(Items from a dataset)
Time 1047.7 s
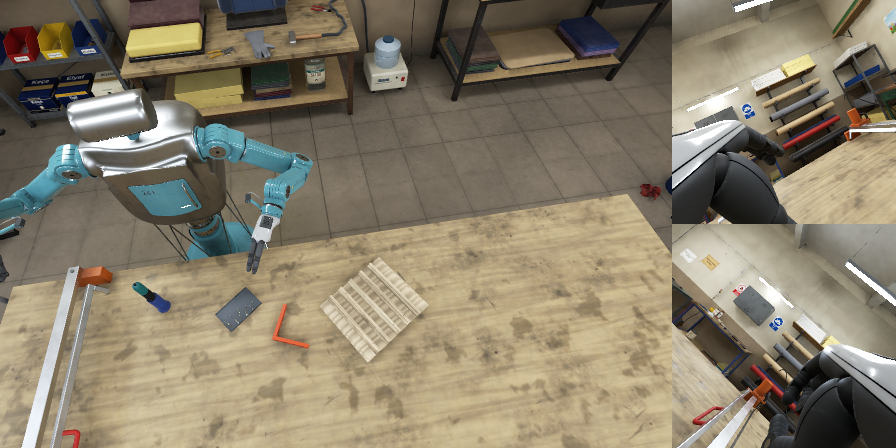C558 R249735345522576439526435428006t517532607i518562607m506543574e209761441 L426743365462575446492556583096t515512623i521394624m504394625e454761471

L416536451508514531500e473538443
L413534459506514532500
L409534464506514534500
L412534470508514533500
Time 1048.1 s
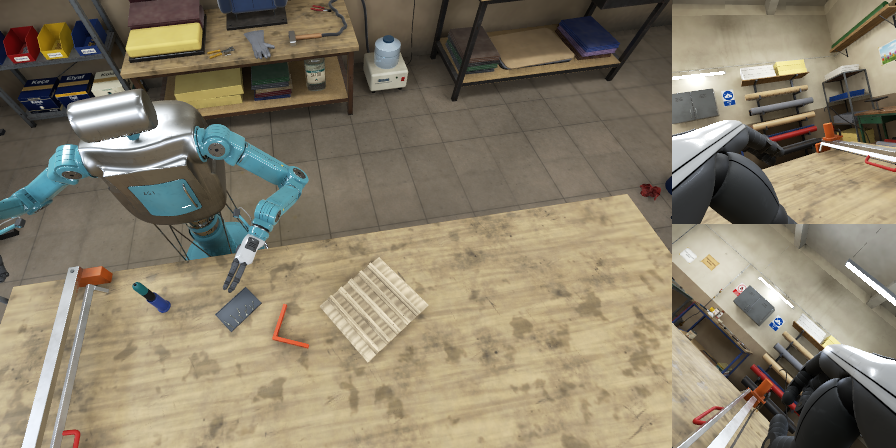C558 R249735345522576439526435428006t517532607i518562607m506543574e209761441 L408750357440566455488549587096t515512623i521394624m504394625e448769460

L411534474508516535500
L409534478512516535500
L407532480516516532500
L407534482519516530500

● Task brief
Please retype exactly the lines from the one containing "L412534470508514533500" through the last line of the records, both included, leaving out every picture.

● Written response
L412534470508514533500
Time 1048.1 s
C558 R249735345522576439526435428006t517532607i518562607m506543574e209761441 L408750357440566455488549587096t515512623i521394624m504394625e448769460

L411534474508516535500
L409534478512516535500
L407532480516516532500
L407534482519516530500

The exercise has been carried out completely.